項目 Claude(アプリ) Claude API Claude Code
対象 一般ユーザー 開発者 開発者
課金 サブスク(無料〜) トークン従量課金 サブスク or 従量課金
使う場所 ブラウザ / アプリ 自作プログラム内 ターミナル / IDE
プログラミング知識 不要 必要 あると望ましい
主な用途 対話・文章・分析 AI 機能の組み込み コーディング支援

中身のモデル(Opus / Sonnet / Haiku)は共通で、同じ頭脳への入口が 3 つあると捉えるのが最も正確です。

どれを選ぶべきか — ケース別の判断基準

自分に必要な形態は、次の 3 問で決まります。

  1. チャット画面で使えれば十分か? → Yes なら Claude(アプリ)。まず無料プランで試し、制限に当たったら Pro へ
  2. 自分のアプリやシステムに AI を組み込みたいか? → Yes なら Claude API。少額のクレジットから従量課金で始められます
  3. 日々のコーディング作業を任せたいか? → Yes なら Claude Code。Pro / Max サブスクに含めて使うのが手軽です

実務では「普段はアプリ + 開発では Claude Code + 本番システムは API」のように併用する構成も一般的です。それぞれ契約が独立しているため、必要になった時点で追加すれば無駄がありません。

よくある誤解 3 つ

最後に、「is Claude an API」と検索する人がつまずきやすい誤解を整理します。
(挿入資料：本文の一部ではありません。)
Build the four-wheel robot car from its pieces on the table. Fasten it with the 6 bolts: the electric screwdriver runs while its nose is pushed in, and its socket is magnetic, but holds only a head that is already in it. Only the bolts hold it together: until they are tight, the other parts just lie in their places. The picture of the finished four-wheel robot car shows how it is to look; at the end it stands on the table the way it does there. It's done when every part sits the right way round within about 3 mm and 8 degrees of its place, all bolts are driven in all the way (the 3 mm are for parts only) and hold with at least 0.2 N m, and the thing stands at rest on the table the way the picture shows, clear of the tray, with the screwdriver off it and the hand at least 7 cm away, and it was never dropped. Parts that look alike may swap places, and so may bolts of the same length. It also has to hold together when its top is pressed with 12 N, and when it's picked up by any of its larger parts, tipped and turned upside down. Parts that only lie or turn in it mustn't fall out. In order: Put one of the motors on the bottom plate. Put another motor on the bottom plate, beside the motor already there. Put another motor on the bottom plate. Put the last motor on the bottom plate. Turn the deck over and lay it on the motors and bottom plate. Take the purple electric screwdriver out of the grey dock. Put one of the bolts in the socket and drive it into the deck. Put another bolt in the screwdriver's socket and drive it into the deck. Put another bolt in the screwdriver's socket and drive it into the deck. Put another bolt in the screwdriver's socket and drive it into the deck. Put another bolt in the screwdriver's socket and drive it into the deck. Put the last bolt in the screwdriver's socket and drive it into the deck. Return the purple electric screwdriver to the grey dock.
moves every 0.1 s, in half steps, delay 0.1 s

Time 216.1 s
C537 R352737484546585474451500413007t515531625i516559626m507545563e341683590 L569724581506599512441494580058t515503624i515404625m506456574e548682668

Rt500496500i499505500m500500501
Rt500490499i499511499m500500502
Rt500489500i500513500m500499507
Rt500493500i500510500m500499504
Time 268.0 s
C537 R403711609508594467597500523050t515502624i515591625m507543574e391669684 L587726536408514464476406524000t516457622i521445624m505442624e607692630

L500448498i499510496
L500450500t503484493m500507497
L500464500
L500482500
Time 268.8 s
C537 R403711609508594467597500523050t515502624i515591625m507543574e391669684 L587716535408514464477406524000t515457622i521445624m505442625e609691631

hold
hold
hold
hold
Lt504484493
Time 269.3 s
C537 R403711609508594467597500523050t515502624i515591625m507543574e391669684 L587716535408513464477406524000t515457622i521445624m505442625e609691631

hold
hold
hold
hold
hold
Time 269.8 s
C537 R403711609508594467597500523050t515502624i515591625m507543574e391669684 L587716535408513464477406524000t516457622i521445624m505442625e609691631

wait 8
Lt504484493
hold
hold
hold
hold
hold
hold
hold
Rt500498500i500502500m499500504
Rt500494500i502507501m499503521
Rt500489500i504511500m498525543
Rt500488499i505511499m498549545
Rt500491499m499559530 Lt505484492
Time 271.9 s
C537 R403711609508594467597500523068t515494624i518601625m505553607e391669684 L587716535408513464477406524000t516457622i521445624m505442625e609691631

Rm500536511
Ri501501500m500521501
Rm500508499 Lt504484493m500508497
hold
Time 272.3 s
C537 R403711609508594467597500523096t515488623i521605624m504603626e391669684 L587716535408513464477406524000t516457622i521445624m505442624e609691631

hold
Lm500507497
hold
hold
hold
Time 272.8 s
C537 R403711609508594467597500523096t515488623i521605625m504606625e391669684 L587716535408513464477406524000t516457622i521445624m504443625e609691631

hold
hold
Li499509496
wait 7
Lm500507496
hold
  1. 「Pro に入れば API も使える」→ 誤り。サブスクと API クレジットは別契約・別請求です
  2. 「Claude API は別モデル」→ 誤り。アプリも API も同じ Claude モデルファミリー(Opus / Sonnet / Haiku)にアクセスします
  3. 「API は大企業向け」→ 誤り。個人でも Console にサインアップすれば数ドルのクレジットから利用できます

まとめ — 「Claude は API か」に迷ったら入口で考える

Claude は API そのものではなく、チャットアプリ・Claude API・Claude Code という 3 つの入口を持つ AI 製品群の名称です。会話だけならアプリ、組み込むなら API、開発を任せるなら Claude Code — この対応さえ押さえれば契約選びで迷うことはありません。API の具体的な始め方は公式の Get started ガイドから 5 分程度で試せます。